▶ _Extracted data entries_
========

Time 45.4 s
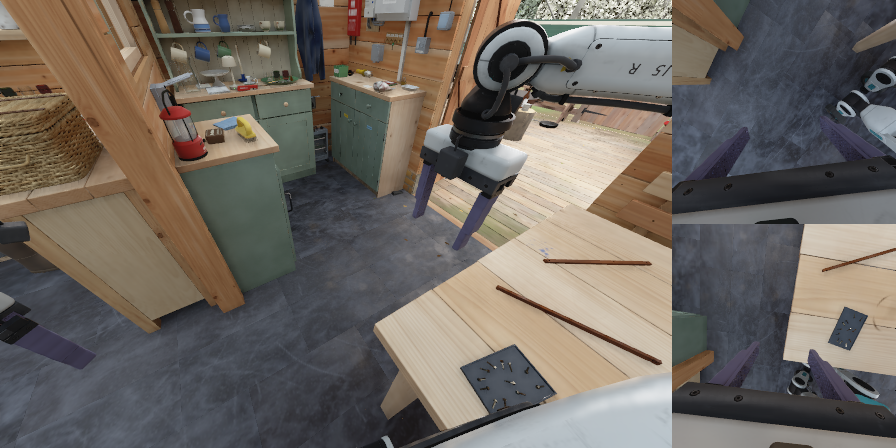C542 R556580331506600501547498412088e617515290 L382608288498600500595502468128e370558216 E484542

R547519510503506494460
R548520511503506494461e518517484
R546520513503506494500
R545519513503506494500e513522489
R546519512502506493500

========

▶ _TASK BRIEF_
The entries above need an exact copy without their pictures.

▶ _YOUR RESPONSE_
Time 45.4 s
C542 R556580331506600501547498412088e617515290 L382608288498600500595502468128e370558216 E484542

R547519510503506494460
R548520511503506494461e518517484
R546520513503506494500
R545519513503506494500e513522489
R546519512502506493500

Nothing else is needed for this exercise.